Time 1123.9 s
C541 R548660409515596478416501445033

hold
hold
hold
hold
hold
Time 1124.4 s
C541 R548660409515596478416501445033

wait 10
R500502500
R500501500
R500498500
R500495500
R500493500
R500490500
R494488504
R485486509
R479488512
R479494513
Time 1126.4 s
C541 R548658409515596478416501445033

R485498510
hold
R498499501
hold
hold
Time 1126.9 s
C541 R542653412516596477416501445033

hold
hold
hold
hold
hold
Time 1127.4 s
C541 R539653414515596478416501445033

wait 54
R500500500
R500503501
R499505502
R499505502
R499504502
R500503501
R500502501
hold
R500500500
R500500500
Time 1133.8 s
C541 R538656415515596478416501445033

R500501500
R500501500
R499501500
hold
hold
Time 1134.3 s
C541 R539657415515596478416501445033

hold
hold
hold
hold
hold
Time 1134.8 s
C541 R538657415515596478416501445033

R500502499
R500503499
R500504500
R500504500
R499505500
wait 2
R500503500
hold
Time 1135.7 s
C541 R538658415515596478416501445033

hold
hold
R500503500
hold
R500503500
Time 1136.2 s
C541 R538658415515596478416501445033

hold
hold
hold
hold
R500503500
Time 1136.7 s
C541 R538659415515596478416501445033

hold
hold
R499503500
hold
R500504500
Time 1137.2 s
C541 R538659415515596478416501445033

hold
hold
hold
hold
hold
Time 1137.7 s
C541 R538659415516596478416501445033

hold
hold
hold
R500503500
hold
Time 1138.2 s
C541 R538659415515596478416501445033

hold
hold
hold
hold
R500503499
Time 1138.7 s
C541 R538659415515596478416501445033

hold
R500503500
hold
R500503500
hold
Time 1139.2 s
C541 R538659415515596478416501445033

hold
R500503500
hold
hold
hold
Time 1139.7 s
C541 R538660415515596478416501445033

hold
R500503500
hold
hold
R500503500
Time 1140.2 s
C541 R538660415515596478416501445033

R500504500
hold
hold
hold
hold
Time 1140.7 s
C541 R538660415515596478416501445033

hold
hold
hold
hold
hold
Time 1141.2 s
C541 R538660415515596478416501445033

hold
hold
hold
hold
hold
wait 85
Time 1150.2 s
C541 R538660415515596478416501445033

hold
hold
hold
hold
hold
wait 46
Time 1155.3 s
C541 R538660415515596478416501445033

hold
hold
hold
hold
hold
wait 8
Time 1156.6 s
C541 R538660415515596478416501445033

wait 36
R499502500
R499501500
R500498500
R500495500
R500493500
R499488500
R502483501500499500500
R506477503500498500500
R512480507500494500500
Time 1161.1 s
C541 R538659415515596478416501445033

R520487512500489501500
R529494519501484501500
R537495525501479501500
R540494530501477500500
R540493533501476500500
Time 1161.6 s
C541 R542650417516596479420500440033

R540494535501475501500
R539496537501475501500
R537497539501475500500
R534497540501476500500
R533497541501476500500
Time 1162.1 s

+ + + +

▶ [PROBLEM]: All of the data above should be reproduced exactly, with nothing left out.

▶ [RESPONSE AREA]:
Time 1123.9 s
C541 R548660409515596478416501445033

hold
hold
hold
hold
hold
Time 1124.4 s
C541 R548660409515596478416501445033

wait 10
R500502500
R500501500
R500498500
R500495500
R500493500
R500490500
R494488504
R485486509
R479488512
R479494513
Time 1126.4 s
C541 R548658409515596478416501445033

R485498510
hold
R498499501
hold
hold
Time 1126.9 s
C541 R542653412516596477416501445033

hold
hold
hold
hold
hold
Time 1127.4 s
C541 R539653414515596478416501445033

wait 54
R500500500
R500503501
R499505502
R499505502
R499504502
R500503501
R500502501
hold
R500500500
R500500500
Time 1133.8 s
C541 R538656415515596478416501445033

R500501500
R500501500
R499501500
hold
hold
Time 1134.3 s
C541 R539657415515596478416501445033

hold
hold
hold
hold
hold
Time 1134.8 s
C541 R538657415515596478416501445033

R500502499
R500503499
R500504500
R500504500
R499505500
wait 2
R500503500
hold
Time 1135.7 s
C541 R538658415515596478416501445033

hold
hold
R500503500
hold
R500503500
Time 1136.2 s
C541 R538658415515596478416501445033

hold
hold
hold
hold
R500503500
Time 1136.7 s
C541 R538659415515596478416501445033

hold
hold
R499503500
hold
R500504500
Time 1137.2 s
C541 R538659415515596478416501445033

hold
hold
hold
hold
hold
Time 1137.7 s
C541 R538659415516596478416501445033

hold
hold
hold
R500503500
hold
Time 1138.2 s
C541 R538659415515596478416501445033

hold
hold
hold
hold
R500503499
Time 1138.7 s
C541 R538659415515596478416501445033

hold
R500503500
hold
R500503500
hold
Time 1139.2 s
C541 R538659415515596478416501445033

hold
R500503500
hold
hold
hold
Time 1139.7 s
C541 R538660415515596478416501445033

hold
R500503500
hold
hold
R500503500
Time 1140.2 s
C541 R538660415515596478416501445033

R500504500
hold
hold
hold
hold
Time 1140.7 s
C541 R538660415515596478416501445033

hold
hold
hold
hold
hold
Time 1141.2 s
C541 R538660415515596478416501445033

hold
hold
hold
hold
hold
wait 85
Time 1150.2 s
C541 R538660415515596478416501445033

hold
hold
hold
hold
hold
wait 46
Time 1155.3 s
C541 R538660415515596478416501445033

hold
hold
hold
hold
hold
wait 8
Time 1156.6 s
C541 R538660415515596478416501445033

wait 36
R499502500
R499501500
R500498500
R500495500
R500493500
R499488500
R502483501500499500500
R506477503500498500500
R512480507500494500500
Time 1161.1 s
C541 R538659415515596478416501445033

R520487512500489501500
R529494519501484501500
R537495525501479501500
R540494530501477500500
R540493533501476500500
Time 1161.6 s
C541 R542650417516596479420500440033

R540494535501475501500
R539496537501475501500
R537497539501475500500
R534497540501476500500
R533497541501476500500
Time 1162.1 s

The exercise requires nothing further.